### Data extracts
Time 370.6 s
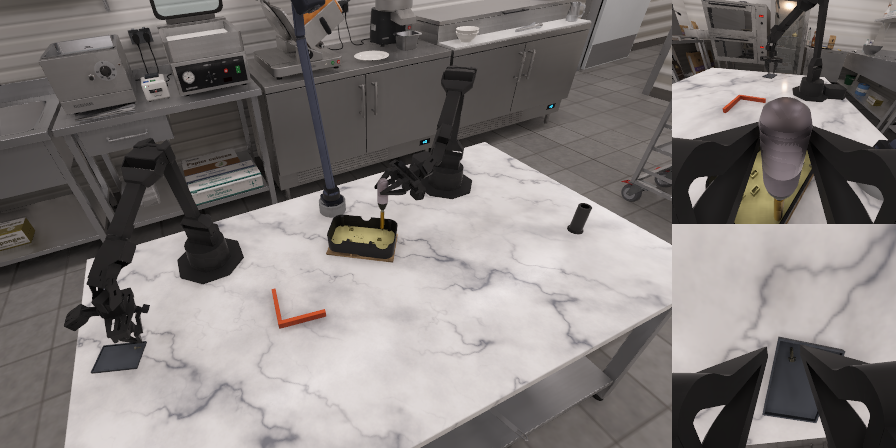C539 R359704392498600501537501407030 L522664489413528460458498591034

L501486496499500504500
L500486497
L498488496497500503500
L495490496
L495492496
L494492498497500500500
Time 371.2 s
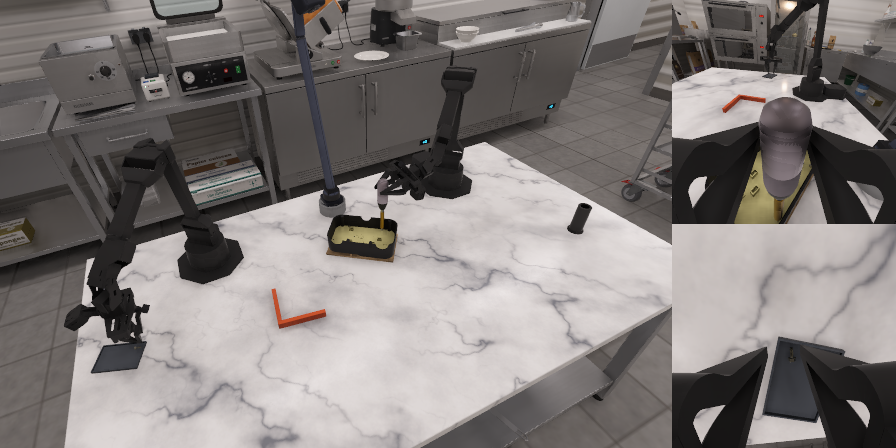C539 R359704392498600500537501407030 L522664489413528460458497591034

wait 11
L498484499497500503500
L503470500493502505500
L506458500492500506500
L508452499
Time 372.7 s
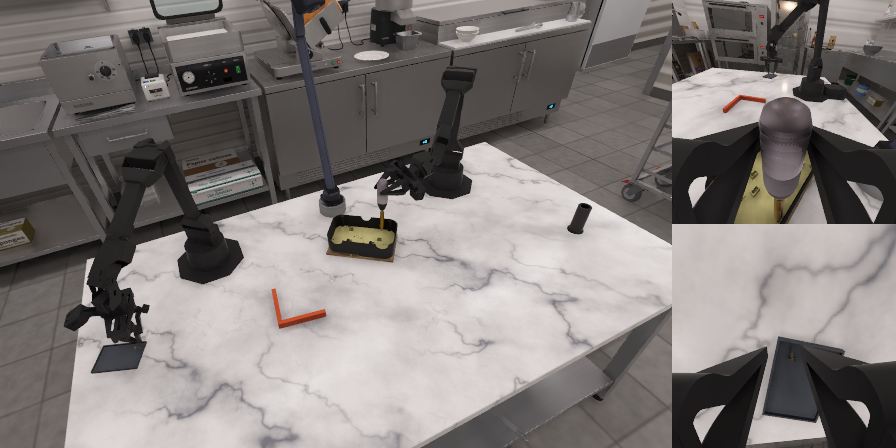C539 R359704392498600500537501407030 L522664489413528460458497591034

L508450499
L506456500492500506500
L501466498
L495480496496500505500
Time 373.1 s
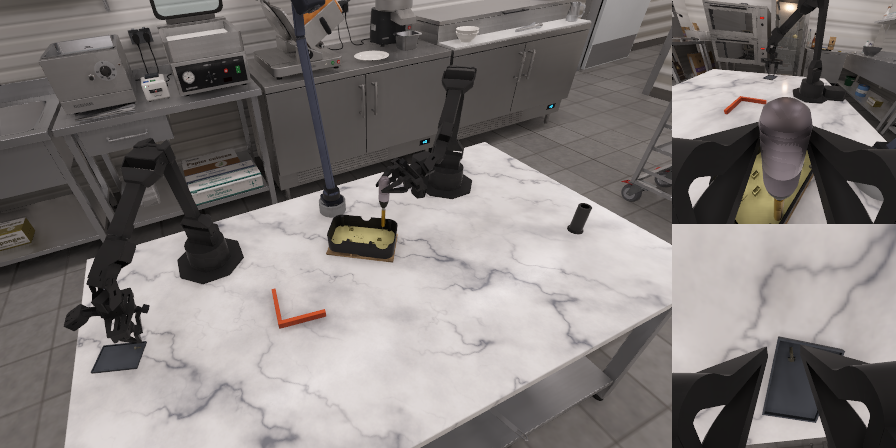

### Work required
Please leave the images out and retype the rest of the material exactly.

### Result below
Time 370.6 s
C539 R359704392498600501537501407030 L522664489413528460458498591034

L501486496499500504500
L500486497
L498488496497500503500
L495490496
L495492496
L494492498497500500500
Time 371.2 s
C539 R359704392498600500537501407030 L522664489413528460458497591034

wait 11
L498484499497500503500
L503470500493502505500
L506458500492500506500
L508452499
Time 372.7 s
C539 R359704392498600500537501407030 L522664489413528460458497591034

L508450499
L506456500492500506500
L501466498
L495480496496500505500
Time 373.1 s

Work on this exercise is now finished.